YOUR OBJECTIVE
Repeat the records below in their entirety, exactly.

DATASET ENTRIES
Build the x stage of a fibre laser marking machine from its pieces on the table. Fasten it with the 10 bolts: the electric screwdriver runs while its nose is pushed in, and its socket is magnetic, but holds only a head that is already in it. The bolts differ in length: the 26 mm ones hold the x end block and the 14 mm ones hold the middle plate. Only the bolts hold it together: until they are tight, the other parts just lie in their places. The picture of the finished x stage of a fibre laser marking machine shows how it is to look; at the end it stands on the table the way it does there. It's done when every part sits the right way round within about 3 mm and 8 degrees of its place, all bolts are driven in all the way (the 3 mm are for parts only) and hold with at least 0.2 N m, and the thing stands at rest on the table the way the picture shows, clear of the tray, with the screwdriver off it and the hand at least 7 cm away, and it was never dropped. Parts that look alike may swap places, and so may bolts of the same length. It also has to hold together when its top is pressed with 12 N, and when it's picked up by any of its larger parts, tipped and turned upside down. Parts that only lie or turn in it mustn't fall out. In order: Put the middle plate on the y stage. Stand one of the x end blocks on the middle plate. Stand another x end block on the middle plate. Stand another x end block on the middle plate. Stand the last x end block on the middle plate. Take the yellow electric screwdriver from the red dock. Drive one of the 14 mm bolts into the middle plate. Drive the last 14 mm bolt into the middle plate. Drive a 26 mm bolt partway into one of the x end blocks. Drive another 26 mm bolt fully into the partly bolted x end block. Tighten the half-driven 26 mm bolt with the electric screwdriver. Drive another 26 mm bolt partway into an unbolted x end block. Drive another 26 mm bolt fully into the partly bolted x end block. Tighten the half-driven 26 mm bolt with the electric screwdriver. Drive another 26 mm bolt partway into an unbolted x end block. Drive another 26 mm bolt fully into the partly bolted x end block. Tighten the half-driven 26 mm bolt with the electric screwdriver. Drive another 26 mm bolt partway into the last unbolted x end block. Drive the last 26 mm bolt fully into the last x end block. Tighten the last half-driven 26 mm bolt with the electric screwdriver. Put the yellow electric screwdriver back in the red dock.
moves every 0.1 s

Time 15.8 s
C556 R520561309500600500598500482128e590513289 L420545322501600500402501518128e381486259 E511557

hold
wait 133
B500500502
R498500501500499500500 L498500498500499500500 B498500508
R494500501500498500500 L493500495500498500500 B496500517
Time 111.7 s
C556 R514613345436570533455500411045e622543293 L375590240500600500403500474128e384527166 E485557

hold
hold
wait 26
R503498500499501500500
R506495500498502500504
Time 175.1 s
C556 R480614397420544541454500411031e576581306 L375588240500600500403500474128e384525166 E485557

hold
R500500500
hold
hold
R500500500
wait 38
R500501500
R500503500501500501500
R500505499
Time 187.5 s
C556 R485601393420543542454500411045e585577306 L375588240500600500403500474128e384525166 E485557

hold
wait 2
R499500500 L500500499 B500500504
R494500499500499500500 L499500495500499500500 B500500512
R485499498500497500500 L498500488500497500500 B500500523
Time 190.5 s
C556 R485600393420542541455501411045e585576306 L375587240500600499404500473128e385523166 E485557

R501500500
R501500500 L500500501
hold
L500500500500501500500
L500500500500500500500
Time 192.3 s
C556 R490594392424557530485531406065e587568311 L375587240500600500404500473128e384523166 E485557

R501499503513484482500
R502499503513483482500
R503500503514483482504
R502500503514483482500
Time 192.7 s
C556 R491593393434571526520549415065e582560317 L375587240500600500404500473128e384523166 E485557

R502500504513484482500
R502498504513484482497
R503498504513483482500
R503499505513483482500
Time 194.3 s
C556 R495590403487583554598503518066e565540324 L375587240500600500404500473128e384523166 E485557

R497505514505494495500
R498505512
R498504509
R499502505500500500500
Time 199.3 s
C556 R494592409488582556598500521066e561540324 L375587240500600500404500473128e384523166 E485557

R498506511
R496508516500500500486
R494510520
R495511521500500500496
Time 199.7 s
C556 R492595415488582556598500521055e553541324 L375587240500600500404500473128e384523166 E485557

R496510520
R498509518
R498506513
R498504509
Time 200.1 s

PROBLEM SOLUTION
Build the x stage of a fibre laser marking machine from its pieces on the table. Fasten it with the 10 bolts: the electric screwdriver runs while its nose is pushed in, and its socket is magnetic, but holds only a head that is already in it. The bolts differ in length: the 26 mm ones hold the x end block and the 14 mm ones hold the middle plate. Only the bolts hold it together: until they are tight, the other parts just lie in their places. The picture of the finished x stage of a fibre laser marking machine shows how it is to look; at the end it stands on the table the way it does there. It's done when every part sits the right way round within about 3 mm and 8 degrees of its place, all bolts are driven in all the way (the 3 mm are for parts only) and hold with at least 0.2 N m, and the thing stands at rest on the table the way the picture shows, clear of the tray, with the screwdriver off it and the hand at least 7 cm away, and it was never dropped. Parts that look alike may swap places, and so may bolts of the same length. It also has to hold together when its top is pressed with 12 N, and when it's picked up by any of its larger parts, tipped and turned upside down. Parts that only lie or turn in it mustn't fall out. In order: Put the middle plate on the y stage. Stand one of the x end blocks on the middle plate. Stand another x end block on the middle plate. Stand another x end block on the middle plate. Stand the last x end block on the middle plate. Take the yellow electric screwdriver from the red dock. Drive one of the 14 mm bolts into the middle plate. Drive the last 14 mm bolt into the middle plate. Drive a 26 mm bolt partway into one of the x end blocks. Drive another 26 mm bolt fully into the partly bolted x end block. Tighten the half-driven 26 mm bolt with the electric screwdriver. Drive another 26 mm bolt partway into an unbolted x end block. Drive another 26 mm bolt fully into the partly bolted x end block. Tighten the half-driven 26 mm bolt with the electric screwdriver. Drive another 26 mm bolt partway into an unbolted x end block. Drive another 26 mm bolt fully into the partly bolted x end block. Tighten the half-driven 26 mm bolt with the electric screwdriver. Drive another 26 mm bolt partway into the last unbolted x end block. Drive the last 26 mm bolt fully into the last x end block. Tighten the last half-driven 26 mm bolt with the electric screwdriver. Put the yellow electric screwdriver back in the red dock.
moves every 0.1 s

Time 15.8 s
C556 R520561309500600500598500482128e590513289 L420545322501600500402501518128e381486259 E511557

hold
wait 133
B500500502
R498500501500499500500 L498500498500499500500 B498500508
R494500501500498500500 L493500495500498500500 B496500517
Time 111.7 s
C556 R514613345436570533455500411045e622543293 L375590240500600500403500474128e384527166 E485557

hold
hold
wait 26
R503498500499501500500
R506495500498502500504
Time 175.1 s
C556 R480614397420544541454500411031e576581306 L375588240500600500403500474128e384525166 E485557

hold
R500500500
hold
hold
R500500500
wait 38
R500501500
R500503500501500501500
R500505499
Time 187.5 s
C556 R485601393420543542454500411045e585577306 L375588240500600500403500474128e384525166 E485557

hold
wait 2
R499500500 L500500499 B500500504
R494500499500499500500 L499500495500499500500 B500500512
R485499498500497500500 L498500488500497500500 B500500523
Time 190.5 s
C556 R485600393420542541455501411045e585576306 L375587240500600499404500473128e385523166 E485557

R501500500
R501500500 L500500501
hold
L500500500500501500500
L500500500500500500500
Time 192.3 s
C556 R490594392424557530485531406065e587568311 L375587240500600500404500473128e384523166 E485557

R501499503513484482500
R502499503513483482500
R503500503514483482504
R502500503514483482500
Time 192.7 s
C556 R491593393434571526520549415065e582560317 L375587240500600500404500473128e384523166 E485557

R502500504513484482500
R502498504513484482497
R503498504513483482500
R503499505513483482500
Time 194.3 s
C556 R495590403487583554598503518066e565540324 L375587240500600500404500473128e384523166 E485557

R497505514505494495500
R498505512
R498504509
R499502505500500500500
Time 199.3 s
C556 R494592409488582556598500521066e561540324 L375587240500600500404500473128e384523166 E485557

R498506511
R496508516500500500486
R494510520
R495511521500500500496
Time 199.7 s
C556 R492595415488582556598500521055e553541324 L375587240500600500404500473128e384523166 E485557

R496510520
R498509518
R498506513
R498504509
Time 200.1 s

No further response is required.